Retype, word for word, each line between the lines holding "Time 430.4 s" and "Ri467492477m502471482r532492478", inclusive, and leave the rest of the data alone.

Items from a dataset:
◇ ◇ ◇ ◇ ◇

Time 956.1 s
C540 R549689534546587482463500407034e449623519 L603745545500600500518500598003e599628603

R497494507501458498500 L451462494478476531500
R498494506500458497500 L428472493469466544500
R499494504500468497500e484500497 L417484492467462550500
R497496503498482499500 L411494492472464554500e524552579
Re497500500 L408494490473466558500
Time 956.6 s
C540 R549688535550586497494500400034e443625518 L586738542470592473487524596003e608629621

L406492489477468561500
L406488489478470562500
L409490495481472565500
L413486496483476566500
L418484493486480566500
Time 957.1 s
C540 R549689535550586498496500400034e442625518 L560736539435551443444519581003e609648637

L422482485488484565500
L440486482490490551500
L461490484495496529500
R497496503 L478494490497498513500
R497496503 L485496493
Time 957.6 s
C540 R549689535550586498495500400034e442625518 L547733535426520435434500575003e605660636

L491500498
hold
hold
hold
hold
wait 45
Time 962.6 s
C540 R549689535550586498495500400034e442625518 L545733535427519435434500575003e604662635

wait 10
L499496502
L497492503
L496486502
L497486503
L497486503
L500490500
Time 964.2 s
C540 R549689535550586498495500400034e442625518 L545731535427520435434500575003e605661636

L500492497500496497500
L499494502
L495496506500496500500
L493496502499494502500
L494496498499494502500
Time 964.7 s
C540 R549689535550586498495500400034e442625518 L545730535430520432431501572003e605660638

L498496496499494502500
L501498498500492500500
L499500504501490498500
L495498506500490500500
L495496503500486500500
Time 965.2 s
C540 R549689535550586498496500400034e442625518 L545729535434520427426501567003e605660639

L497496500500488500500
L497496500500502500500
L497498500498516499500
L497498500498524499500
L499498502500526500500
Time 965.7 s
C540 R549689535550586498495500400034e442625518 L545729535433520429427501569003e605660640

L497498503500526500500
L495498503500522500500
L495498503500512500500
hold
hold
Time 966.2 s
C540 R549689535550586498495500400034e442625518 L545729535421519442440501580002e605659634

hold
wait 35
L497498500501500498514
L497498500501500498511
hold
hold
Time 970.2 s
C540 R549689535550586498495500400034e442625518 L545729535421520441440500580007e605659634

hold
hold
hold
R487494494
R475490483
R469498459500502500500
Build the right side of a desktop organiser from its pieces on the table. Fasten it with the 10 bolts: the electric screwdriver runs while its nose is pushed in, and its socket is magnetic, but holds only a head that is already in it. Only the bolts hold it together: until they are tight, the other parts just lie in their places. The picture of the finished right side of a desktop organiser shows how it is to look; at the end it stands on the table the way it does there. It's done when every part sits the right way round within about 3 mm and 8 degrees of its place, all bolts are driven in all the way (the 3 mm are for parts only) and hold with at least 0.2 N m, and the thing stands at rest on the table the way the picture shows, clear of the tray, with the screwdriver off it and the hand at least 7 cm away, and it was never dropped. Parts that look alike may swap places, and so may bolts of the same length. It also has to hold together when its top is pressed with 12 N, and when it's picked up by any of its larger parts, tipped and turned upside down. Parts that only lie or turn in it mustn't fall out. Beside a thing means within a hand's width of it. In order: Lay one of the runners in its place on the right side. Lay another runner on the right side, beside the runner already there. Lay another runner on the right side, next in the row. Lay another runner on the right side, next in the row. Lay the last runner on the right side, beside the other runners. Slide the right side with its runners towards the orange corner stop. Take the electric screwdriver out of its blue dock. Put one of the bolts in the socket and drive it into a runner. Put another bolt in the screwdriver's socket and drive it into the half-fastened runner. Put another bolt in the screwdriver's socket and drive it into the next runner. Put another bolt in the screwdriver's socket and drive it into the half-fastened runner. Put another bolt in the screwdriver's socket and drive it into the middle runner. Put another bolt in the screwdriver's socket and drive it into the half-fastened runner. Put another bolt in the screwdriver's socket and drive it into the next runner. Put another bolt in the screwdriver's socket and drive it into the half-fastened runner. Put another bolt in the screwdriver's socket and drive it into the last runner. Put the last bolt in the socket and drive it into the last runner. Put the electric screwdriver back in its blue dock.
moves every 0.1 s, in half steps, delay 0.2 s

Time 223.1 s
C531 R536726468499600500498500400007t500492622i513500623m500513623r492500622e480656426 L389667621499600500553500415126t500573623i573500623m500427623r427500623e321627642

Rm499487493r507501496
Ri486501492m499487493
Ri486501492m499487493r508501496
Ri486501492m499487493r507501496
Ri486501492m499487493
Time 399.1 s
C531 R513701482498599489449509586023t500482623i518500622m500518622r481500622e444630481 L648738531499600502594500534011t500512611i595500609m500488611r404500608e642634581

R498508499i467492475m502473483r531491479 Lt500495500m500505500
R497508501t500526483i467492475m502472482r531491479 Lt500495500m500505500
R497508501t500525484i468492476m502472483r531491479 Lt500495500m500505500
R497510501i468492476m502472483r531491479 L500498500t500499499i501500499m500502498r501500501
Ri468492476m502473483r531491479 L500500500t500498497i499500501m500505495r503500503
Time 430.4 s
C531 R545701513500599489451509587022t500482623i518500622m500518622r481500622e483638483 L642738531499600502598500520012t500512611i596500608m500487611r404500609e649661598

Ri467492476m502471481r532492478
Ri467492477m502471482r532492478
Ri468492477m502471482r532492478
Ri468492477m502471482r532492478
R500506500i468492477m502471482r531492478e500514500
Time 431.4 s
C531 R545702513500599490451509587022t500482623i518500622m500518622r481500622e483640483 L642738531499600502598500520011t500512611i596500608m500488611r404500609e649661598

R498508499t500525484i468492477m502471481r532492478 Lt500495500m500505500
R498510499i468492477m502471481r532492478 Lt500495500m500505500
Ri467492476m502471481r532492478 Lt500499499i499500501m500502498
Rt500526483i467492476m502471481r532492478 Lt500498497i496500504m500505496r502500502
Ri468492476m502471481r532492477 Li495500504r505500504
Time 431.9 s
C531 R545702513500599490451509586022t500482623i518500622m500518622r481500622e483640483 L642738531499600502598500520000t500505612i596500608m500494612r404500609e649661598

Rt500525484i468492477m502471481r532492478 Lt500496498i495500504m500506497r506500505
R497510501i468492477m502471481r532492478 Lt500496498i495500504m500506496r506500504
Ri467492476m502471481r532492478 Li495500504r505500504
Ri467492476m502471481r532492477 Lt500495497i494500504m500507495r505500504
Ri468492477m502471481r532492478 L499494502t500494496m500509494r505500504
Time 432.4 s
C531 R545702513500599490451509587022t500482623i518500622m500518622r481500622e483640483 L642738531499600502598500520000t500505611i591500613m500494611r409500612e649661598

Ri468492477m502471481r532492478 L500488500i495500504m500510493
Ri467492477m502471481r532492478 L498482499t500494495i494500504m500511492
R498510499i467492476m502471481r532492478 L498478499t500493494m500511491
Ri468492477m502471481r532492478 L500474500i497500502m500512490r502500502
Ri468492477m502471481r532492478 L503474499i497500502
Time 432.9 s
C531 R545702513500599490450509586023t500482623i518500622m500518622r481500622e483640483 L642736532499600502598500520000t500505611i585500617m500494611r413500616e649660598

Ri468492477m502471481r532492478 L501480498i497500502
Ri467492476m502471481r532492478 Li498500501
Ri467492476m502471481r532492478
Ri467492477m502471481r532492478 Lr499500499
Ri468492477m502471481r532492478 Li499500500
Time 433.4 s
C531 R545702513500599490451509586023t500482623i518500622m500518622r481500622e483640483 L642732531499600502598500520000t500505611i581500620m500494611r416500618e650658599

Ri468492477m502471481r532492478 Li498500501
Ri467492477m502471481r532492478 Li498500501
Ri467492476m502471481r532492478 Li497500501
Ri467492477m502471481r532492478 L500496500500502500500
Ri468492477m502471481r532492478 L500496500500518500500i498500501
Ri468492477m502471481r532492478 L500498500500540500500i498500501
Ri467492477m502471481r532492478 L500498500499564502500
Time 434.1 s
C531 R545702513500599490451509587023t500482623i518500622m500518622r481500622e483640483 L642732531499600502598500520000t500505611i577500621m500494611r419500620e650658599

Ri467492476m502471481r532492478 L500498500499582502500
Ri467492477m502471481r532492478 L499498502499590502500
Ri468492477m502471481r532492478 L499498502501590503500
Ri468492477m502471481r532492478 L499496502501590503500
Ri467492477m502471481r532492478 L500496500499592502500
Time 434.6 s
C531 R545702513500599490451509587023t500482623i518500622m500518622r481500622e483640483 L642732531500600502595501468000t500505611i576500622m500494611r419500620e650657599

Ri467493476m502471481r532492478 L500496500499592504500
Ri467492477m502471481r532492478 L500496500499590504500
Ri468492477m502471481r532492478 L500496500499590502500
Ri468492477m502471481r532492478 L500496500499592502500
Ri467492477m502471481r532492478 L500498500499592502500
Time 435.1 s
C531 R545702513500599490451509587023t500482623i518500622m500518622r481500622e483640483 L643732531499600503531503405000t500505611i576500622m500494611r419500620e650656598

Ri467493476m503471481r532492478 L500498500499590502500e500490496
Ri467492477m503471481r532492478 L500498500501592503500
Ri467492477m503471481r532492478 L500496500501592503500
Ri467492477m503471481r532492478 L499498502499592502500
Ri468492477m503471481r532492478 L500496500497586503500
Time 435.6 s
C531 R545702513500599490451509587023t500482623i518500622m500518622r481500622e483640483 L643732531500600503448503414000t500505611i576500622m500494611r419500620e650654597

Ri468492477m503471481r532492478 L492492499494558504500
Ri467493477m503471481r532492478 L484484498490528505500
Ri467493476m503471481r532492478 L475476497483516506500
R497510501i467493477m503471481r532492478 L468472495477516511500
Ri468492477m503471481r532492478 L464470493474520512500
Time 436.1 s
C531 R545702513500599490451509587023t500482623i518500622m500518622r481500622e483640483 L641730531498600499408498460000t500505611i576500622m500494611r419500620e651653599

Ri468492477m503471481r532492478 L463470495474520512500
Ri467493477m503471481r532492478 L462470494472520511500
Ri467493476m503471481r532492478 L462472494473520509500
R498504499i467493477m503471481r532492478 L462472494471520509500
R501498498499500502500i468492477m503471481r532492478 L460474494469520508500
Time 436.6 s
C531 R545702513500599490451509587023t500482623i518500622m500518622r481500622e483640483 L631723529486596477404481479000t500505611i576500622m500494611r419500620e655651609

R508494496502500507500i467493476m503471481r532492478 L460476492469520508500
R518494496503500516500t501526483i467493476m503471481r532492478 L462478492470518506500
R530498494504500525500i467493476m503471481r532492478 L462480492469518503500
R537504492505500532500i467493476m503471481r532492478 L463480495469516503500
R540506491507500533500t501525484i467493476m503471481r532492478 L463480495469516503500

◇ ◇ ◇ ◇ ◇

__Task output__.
Time 430.4 s
C531 R545701513500599489451509587022t500482623i518500622m500518622r481500622e483638483 L642738531499600502598500520012t500512611i596500608m500487611r404500609e649661598

Ri467492476m502471481r532492478
Ri467492477m502471482r532492478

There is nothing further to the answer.